The Nonlinear Classroom

Math Blog

Teach the Kids Recursion

The hexaflake fractal is generated by a recursive process

Table of contents

  1. Recursive Arithmetic
  2. Polynomial Recurrence Relations
  3. Recursion to Build Symmetry
  4. Problems and Resources
  5. Learn More

Goals of the Article

  1. Convince you that recursion glues together huge swathes of the school mathematics curriculum and deserves a bigger spotlight in your classroom. 
  2. Provide context to the idea so you can teach it with confidence, including links to materials, problems, posts, activities, etc. for implementation in your classroom.  I’ll be adding posts on this subject over time so be sure to check the blog regularly for new resources

So, if you want to learn how to bring computational thinking skills for the 21st century into your classroom – perhaps you only vaguely remember the concept of recursion from a programming class you took in the early 2000s- this post is for you. 

Overview

From a pedagogical perspective, I like math problems featuring recursively built objects because the following is typically true: Numeracy gets tied to more abstract skills in algebra and geometry, and/or Students learn to use symmetry and pattern recognition as problem solving tools. 

If you are new to the idea of recursion in HS math, then I would encourage you to start with this problem in order to prime your mind for the concepts below.

An Informal Definition

Systems built recursively are built up piece by piece. Each piece builds off the previous piece according to a rule (often as a nice pattern, but not necessarily). The regularity of each of the individual pieces tends to have interesting consequences on the system as a whole – mathematical objects built recursively have symmetry. 

A good analogy is to Russian Dolls. Each doll fits inside the next according to a simple rule. The regularity of each doll gives the system as a whole (all of the dolls nested) a nice symmetry to it. This symmetry is what makes the Russian dolls a good children’s toy – A child is delighted each time their effort to get to the bottom of a stack of Russian dolls is thwarted by a new, scaled down version of the original doll.   Well.. ok in reality the child is delighted by throwing the pieces all over the room, and wouldn’t give the least bit of thought to the deep and beautiful idea of recursion. 

Moving on. Let’s look at some fundamental applications of recursive processes. 

Recursive Arithmetic

During a number talk, an elementary class is asked to compute 5 * 3. They add it up: 5 + 5 + 5 = 15. The teacher pushes further, “Great. Now what is 5 * 4?” In the early stages of learning, I imagine that some students will start all over, rotely applying the algorithm of repeated addition:  5 + 5+ 5 + 5 = 20. “Great.”, replies the sagacious teacher, “Can anyone solve it in a different way?” 

The student who moves from 5 * 3 to 5 * 4 in one step (by doing 15 + 5) has an implicit understanding of recursion even if they don’t know the word yet. 

Each number in the sequence 5, 10, 15, 20, 25, … fits inside the next like Russian dolls.
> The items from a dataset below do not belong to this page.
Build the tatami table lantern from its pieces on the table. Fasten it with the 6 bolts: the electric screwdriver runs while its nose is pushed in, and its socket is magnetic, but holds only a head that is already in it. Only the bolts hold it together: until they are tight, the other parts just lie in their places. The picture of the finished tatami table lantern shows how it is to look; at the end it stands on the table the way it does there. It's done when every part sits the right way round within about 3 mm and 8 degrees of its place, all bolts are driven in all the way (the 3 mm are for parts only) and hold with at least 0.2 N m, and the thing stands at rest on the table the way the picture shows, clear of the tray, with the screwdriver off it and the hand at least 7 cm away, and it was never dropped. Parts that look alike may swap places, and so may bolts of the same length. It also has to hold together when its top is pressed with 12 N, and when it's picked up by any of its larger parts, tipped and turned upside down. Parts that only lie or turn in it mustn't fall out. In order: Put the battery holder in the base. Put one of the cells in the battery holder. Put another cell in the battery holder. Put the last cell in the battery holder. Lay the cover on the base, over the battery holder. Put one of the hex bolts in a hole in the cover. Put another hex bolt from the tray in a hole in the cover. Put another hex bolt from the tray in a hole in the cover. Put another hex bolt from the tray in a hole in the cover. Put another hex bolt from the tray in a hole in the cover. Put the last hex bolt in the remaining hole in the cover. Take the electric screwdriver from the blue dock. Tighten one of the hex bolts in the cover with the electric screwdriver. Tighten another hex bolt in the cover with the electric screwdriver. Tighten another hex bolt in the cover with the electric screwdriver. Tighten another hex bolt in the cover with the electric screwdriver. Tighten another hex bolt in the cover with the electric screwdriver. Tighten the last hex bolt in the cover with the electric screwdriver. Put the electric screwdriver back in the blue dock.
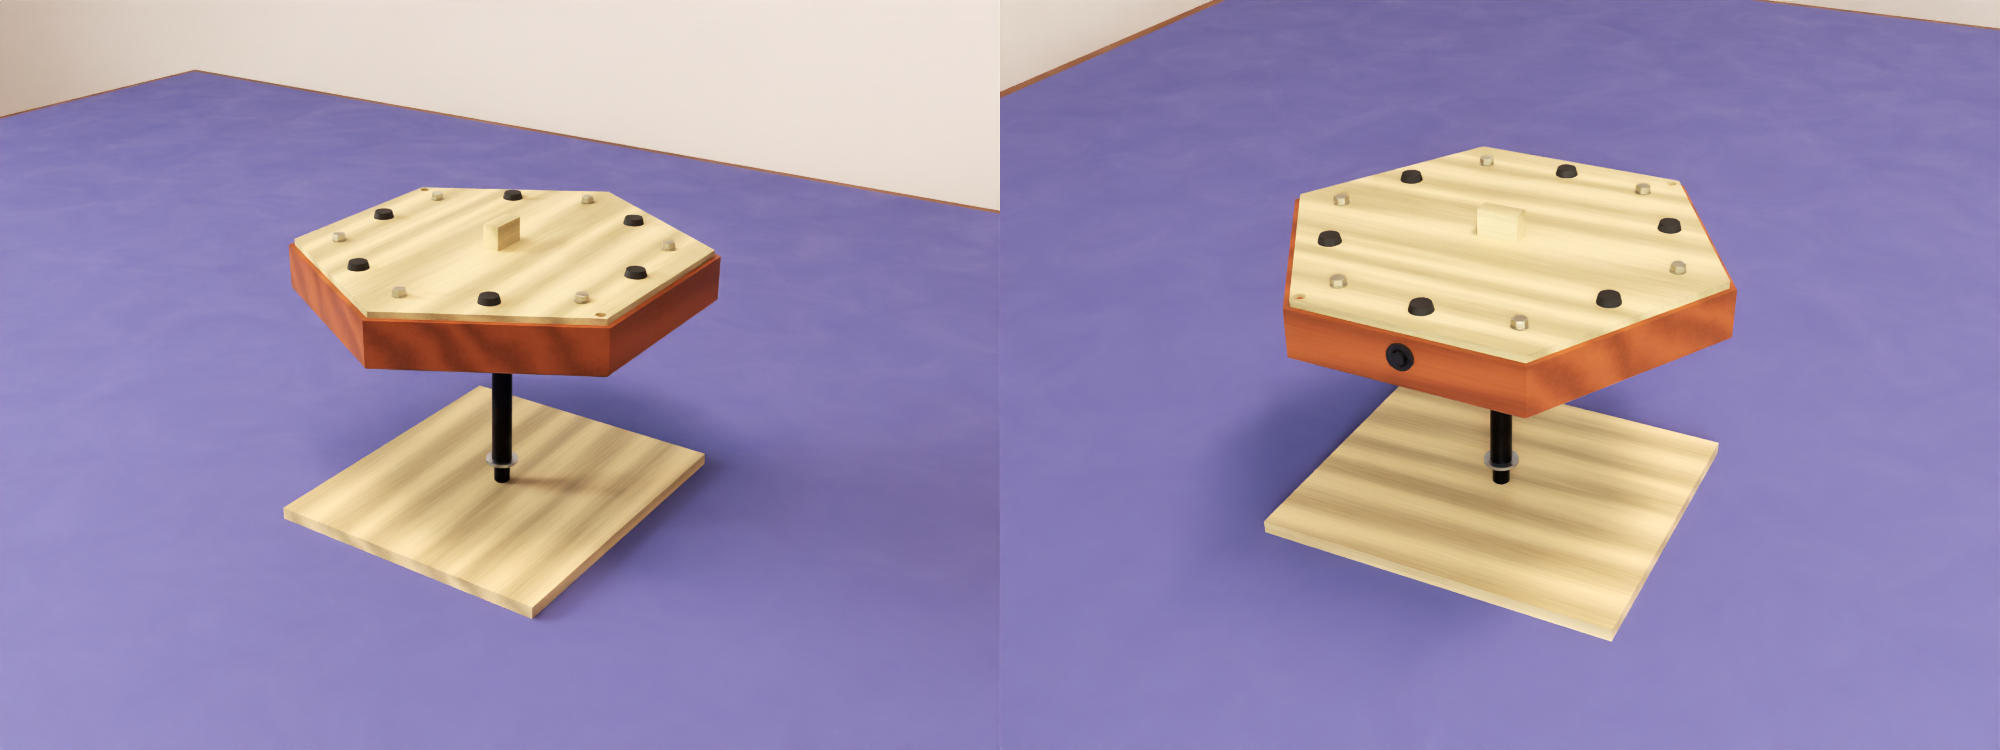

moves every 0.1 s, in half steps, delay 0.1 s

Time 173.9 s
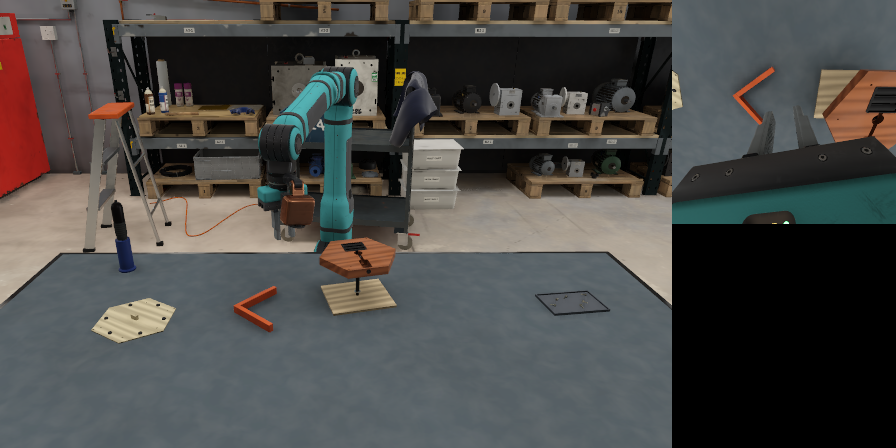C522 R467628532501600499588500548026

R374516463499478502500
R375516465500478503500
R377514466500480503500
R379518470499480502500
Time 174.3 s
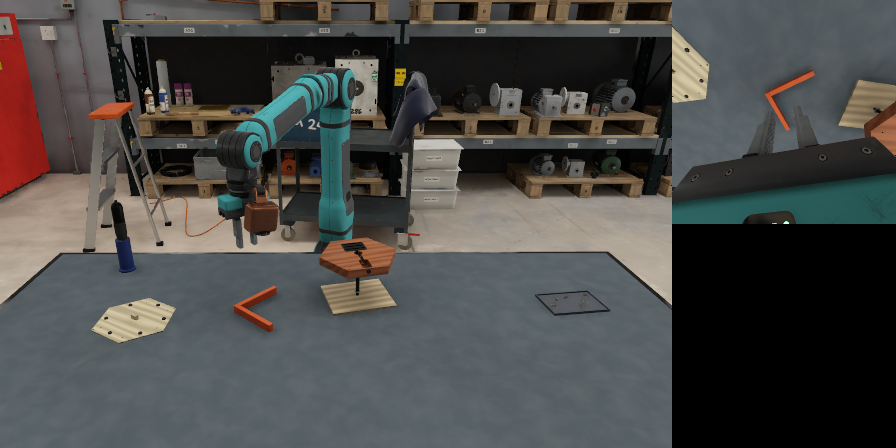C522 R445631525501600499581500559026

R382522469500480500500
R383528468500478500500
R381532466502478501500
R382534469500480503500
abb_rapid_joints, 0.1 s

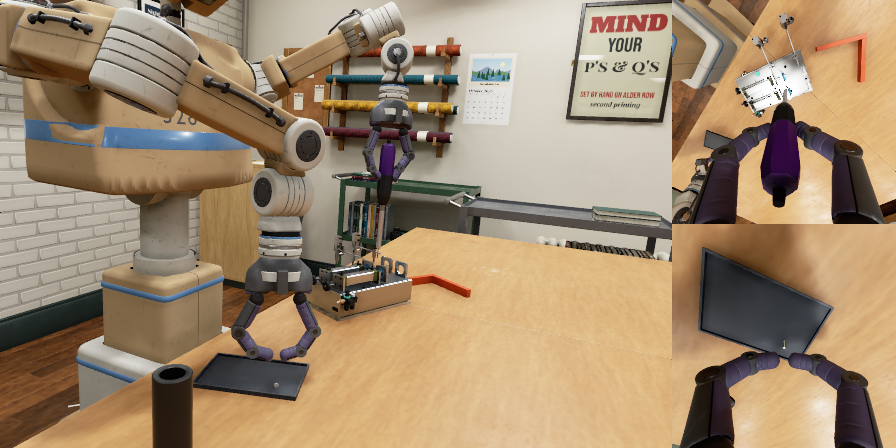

Adding 5 is the rule to get from one doll to the next. 

Algorithms for 8 Year-Olds

Here’s how an algorithm developer would look at the two problem solving strategies: Starting the computation over by doing 5 + 5 + 5 + 5  wastes computational resources. It requires 3 additions.  On the other hand, if we already know that 5 * 3 = 15, it takes only one addition to compute 5 * 4. Just do 15 + 5.

This is how algorithm developers really think. They want to find the fastest algorithm to compute something, and this often requires estimating how many operations the computer will have to do. In this example, one problem solving strategy requires 1 addition, and a second strategy requires 3 additions.  So pick the cheaper option.

Well ok, it makes no difference how you compute this example since computers can do trillions of additions per second, but you can imagine more complex examples where the number of operations matter. 

Also, for the programmers out there, I am ignoring any discussion of the trade-off with memory because it is beyond the scope of this article and doesn’t change the main thrust of the narrative, that recursion is a fundamental computational and conceptual tool that one is forced to grapple with right from the start of mathematical learning.  

In fact, all of the basic arithmetic operations with whole numbers are built recursively:

  • Repeatedly applying the operation of addition gives multiplication
  • Repeatedly applying the operation of multiplication gives exponentiation
  • Why stop there? Repeated exponentiation gives tetration.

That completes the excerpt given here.